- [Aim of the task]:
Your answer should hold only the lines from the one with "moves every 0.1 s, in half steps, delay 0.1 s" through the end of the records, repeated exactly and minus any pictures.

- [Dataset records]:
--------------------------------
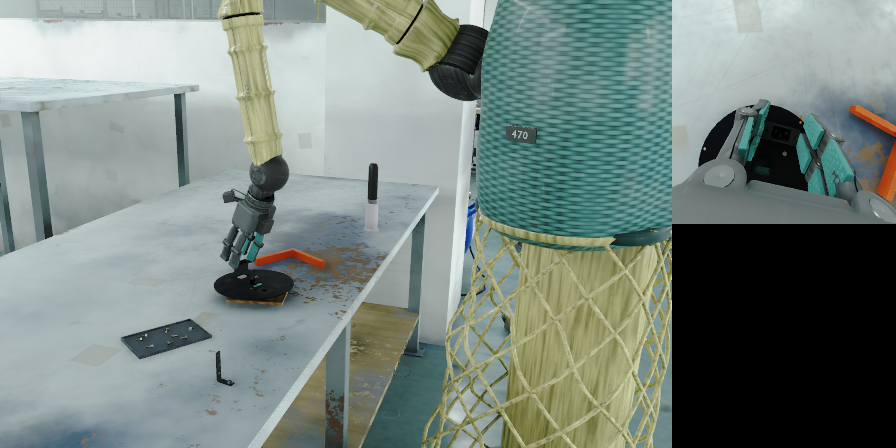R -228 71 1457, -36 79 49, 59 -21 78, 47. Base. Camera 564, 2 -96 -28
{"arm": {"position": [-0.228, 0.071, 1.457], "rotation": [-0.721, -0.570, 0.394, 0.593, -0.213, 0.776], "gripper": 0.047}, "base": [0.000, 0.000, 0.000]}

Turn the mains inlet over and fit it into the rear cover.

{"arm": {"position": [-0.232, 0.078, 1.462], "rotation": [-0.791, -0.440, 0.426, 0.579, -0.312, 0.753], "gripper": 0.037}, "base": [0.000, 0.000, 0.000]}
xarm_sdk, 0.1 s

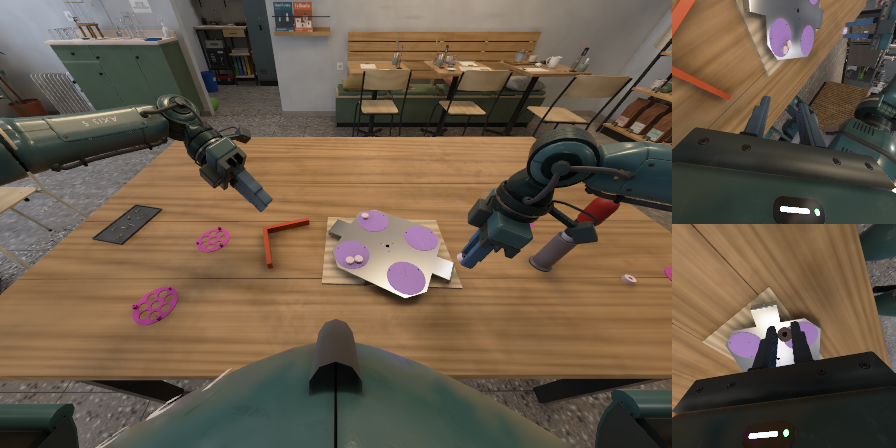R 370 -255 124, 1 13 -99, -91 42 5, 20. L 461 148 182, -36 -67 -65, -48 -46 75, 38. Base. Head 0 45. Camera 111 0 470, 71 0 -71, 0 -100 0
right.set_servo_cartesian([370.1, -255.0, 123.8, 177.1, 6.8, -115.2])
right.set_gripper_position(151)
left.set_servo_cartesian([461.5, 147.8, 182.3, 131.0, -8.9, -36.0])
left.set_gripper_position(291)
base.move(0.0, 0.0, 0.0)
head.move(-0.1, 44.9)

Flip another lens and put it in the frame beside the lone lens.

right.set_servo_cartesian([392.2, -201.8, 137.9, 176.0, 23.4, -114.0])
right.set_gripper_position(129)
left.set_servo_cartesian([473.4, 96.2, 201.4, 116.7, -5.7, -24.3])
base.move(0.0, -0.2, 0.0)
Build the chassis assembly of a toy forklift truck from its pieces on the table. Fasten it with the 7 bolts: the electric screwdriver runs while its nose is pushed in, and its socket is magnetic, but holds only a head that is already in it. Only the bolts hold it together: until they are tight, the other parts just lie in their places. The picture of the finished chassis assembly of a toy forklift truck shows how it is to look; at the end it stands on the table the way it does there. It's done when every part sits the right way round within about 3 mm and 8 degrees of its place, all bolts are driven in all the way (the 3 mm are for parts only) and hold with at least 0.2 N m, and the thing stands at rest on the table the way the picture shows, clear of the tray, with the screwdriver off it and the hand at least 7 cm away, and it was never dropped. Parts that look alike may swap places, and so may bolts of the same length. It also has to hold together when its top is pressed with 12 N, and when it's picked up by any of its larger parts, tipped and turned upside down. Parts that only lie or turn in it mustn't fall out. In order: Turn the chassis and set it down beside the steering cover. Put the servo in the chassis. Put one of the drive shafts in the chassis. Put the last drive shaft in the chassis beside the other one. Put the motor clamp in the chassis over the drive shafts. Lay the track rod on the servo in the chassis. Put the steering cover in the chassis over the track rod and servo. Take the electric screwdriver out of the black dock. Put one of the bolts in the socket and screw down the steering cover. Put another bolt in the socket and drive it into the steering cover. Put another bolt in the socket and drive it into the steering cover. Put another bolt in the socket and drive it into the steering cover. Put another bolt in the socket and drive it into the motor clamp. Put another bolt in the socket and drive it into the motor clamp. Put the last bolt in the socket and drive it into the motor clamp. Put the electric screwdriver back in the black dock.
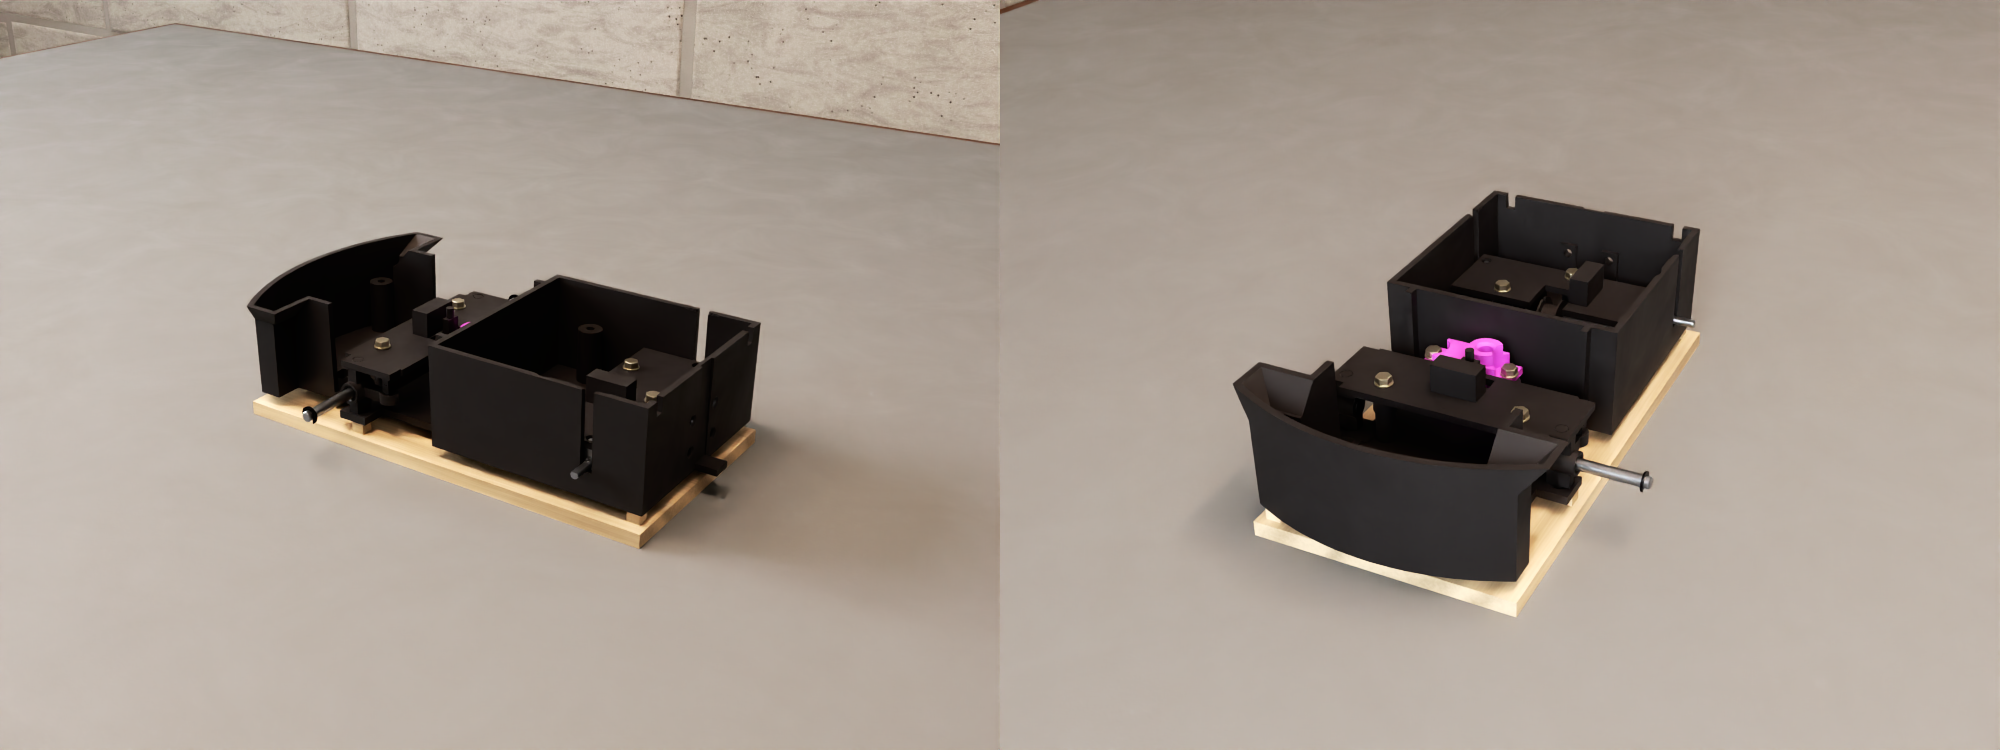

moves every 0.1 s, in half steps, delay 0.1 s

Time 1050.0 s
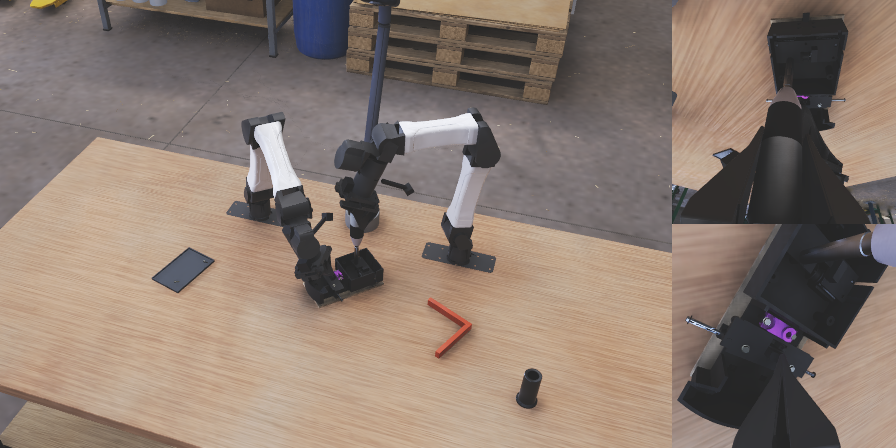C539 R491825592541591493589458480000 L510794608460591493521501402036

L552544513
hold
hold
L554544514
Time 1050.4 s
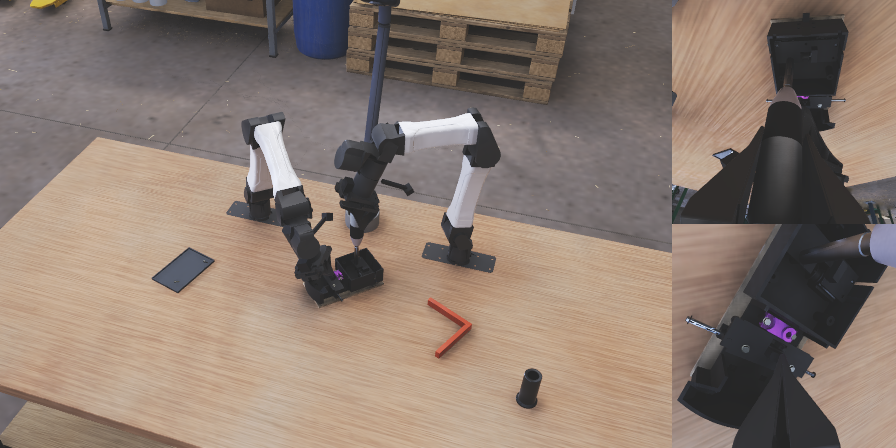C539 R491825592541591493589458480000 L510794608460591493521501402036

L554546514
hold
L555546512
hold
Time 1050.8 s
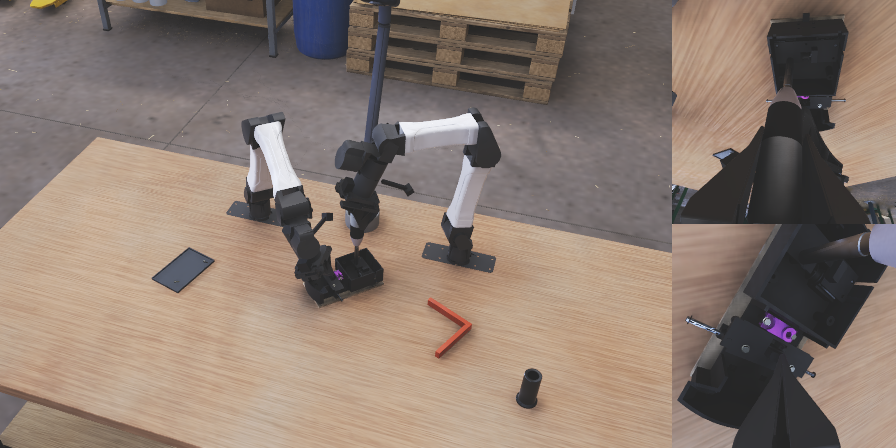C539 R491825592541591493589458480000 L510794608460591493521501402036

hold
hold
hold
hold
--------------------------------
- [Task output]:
moves every 0.1 s, in half steps, delay 0.1 s

Time 1050.0 s
C539 R491825592541591493589458480000 L510794608460591493521501402036

L552544513
hold
hold
L554544514
Time 1050.4 s
C539 R491825592541591493589458480000 L510794608460591493521501402036

L554546514
hold
L555546512
hold
Time 1050.8 s
C539 R491825592541591493589458480000 L510794608460591493521501402036

hold
hold
hold
hold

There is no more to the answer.